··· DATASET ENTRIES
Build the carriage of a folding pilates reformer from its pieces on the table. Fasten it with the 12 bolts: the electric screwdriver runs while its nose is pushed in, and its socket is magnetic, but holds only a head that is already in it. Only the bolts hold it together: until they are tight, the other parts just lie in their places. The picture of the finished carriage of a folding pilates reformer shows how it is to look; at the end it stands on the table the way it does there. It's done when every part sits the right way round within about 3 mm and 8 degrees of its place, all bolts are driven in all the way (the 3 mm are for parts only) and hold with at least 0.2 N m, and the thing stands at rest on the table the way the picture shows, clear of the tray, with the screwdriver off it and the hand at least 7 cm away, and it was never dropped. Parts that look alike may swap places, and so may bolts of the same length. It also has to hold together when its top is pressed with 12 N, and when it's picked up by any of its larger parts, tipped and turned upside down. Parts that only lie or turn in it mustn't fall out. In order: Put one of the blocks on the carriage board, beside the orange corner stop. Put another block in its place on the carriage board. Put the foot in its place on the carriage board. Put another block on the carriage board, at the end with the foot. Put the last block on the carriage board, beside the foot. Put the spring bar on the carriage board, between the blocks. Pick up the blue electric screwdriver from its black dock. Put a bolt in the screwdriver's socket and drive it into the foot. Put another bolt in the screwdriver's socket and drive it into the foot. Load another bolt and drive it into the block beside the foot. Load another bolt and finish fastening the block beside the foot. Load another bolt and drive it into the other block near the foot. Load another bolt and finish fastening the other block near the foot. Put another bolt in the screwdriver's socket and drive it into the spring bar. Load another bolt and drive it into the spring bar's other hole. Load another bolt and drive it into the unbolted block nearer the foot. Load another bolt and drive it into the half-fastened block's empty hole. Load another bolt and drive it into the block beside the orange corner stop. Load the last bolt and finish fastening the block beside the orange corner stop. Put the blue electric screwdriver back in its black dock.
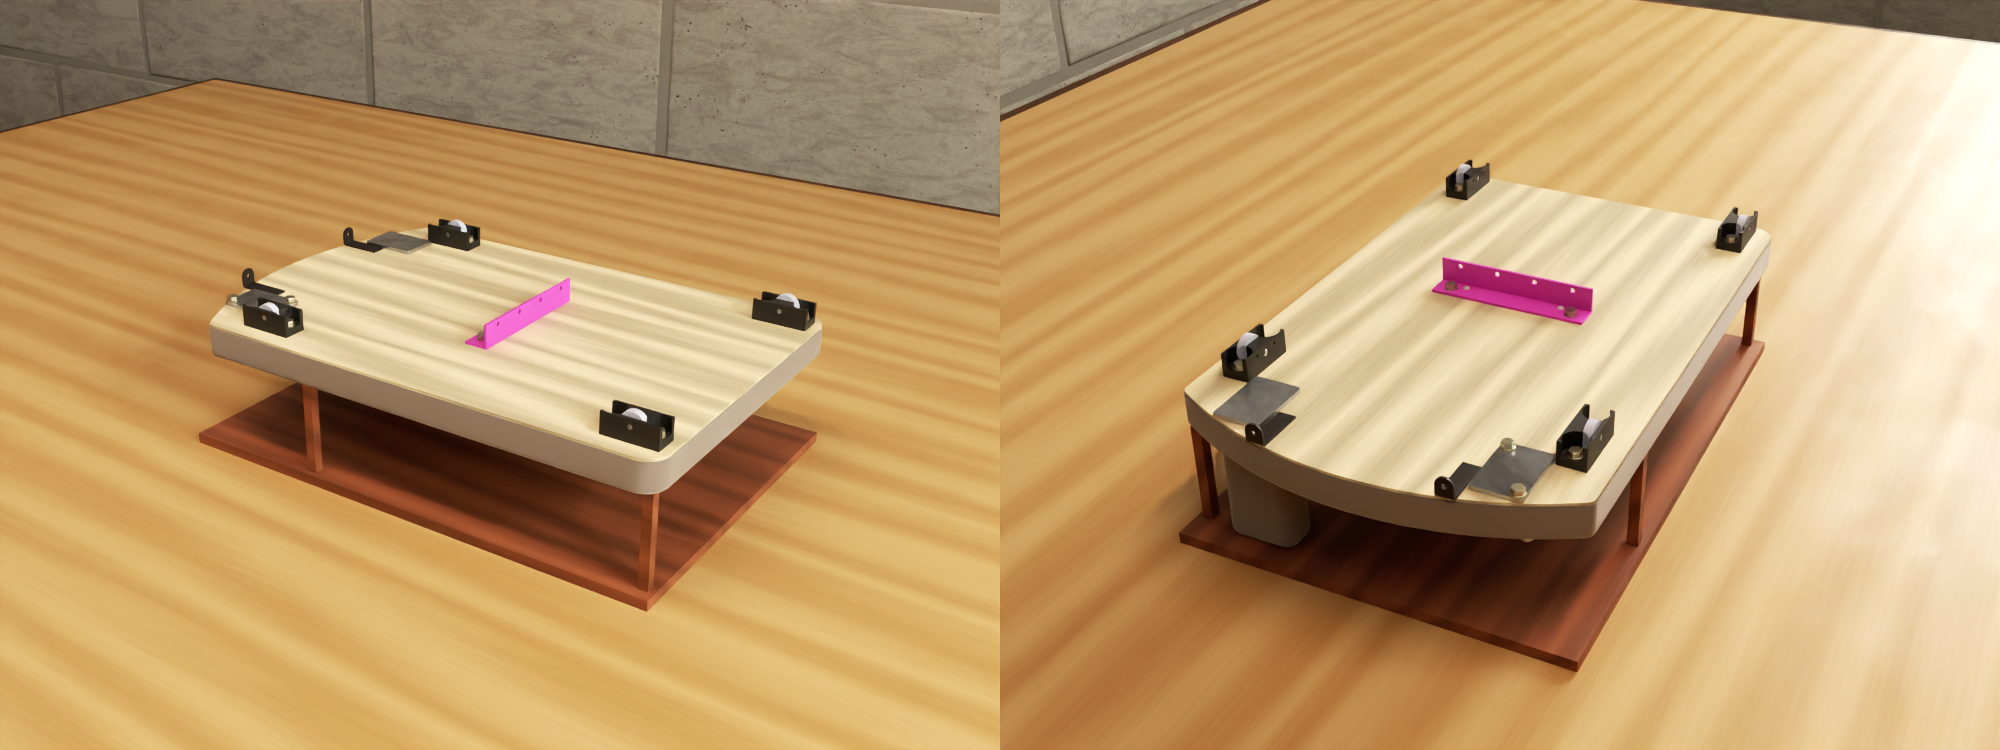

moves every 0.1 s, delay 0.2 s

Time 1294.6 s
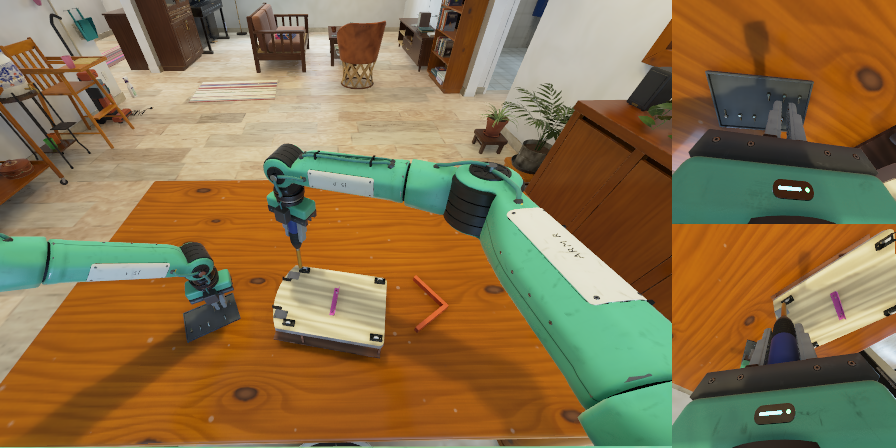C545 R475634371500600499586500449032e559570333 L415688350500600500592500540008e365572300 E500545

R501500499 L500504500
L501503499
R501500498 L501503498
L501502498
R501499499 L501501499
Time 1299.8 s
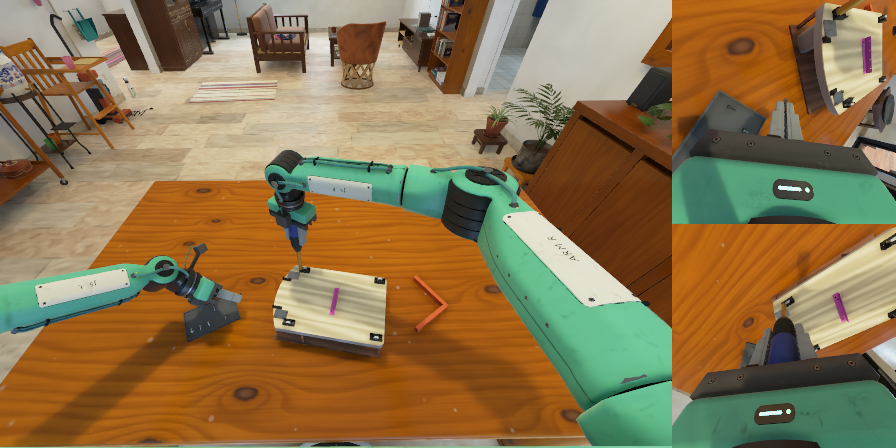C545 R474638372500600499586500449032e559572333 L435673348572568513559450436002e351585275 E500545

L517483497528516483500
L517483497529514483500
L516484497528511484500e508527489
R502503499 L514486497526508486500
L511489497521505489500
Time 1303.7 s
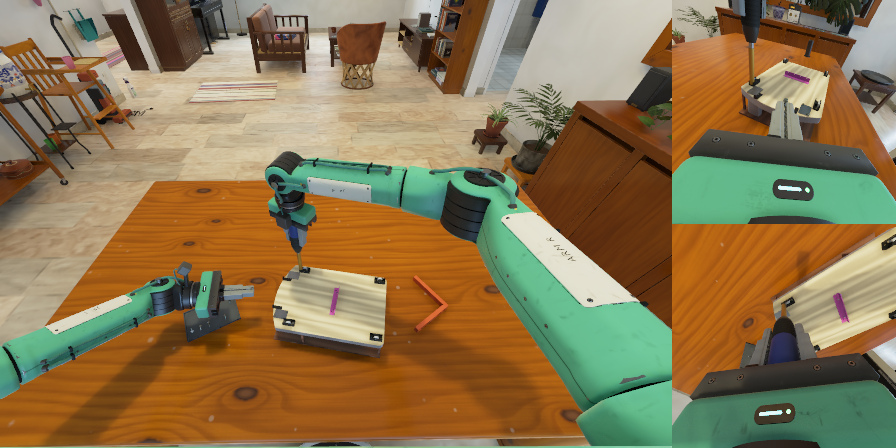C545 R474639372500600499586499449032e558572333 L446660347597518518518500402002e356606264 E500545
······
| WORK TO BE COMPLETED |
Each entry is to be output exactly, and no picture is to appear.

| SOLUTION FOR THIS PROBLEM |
Build the carriage of a folding pilates reformer from its pieces on the table. Fasten it with the 12 bolts: the electric screwdriver runs while its nose is pushed in, and its socket is magnetic, but holds only a head that is already in it. Only the bolts hold it together: until they are tight, the other parts just lie in their places. The picture of the finished carriage of a folding pilates reformer shows how it is to look; at the end it stands on the table the way it does there. It's done when every part sits the right way round within about 3 mm and 8 degrees of its place, all bolts are driven in all the way (the 3 mm are for parts only) and hold with at least 0.2 N m, and the thing stands at rest on the table the way the picture shows, clear of the tray, with the screwdriver off it and the hand at least 7 cm away, and it was never dropped. Parts that look alike may swap places, and so may bolts of the same length. It also has to hold together when its top is pressed with 12 N, and when it's picked up by any of its larger parts, tipped and turned upside down. Parts that only lie or turn in it mustn't fall out. In order: Put one of the blocks on the carriage board, beside the orange corner stop. Put another block in its place on the carriage board. Put the foot in its place on the carriage board. Put another block on the carriage board, at the end with the foot. Put the last block on the carriage board, beside the foot. Put the spring bar on the carriage board, between the blocks. Pick up the blue electric screwdriver from its black dock. Put a bolt in the screwdriver's socket and drive it into the foot. Put another bolt in the screwdriver's socket and drive it into the foot. Load another bolt and drive it into the block beside the foot. Load another bolt and finish fastening the block beside the foot. Load another bolt and drive it into the other block near the foot. Load another bolt and finish fastening the other block near the foot. Put another bolt in the screwdriver's socket and drive it into the spring bar. Load another bolt and drive it into the spring bar's other hole. Load another bolt and drive it into the unbolted block nearer the foot. Load another bolt and drive it into the half-fastened block's empty hole. Load another bolt and drive it into the block beside the orange corner stop. Load the last bolt and finish fastening the block beside the orange corner stop. Put the blue electric screwdriver back in its black dock.

moves every 0.1 s, delay 0.2 s

Time 1294.6 s
C545 R475634371500600499586500449032e559570333 L415688350500600500592500540008e365572300 E500545

R501500499 L500504500
L501503499
R501500498 L501503498
L501502498
R501499499 L501501499
Time 1299.8 s
C545 R474638372500600499586500449032e559572333 L435673348572568513559450436002e351585275 E500545

L517483497528516483500
L517483497529514483500
L516484497528511484500e508527489
R502503499 L514486497526508486500
L511489497521505489500
Time 1303.7 s
C545 R474639372500600499586499449032e558572333 L446660347597518518518500402002e356606264 E500545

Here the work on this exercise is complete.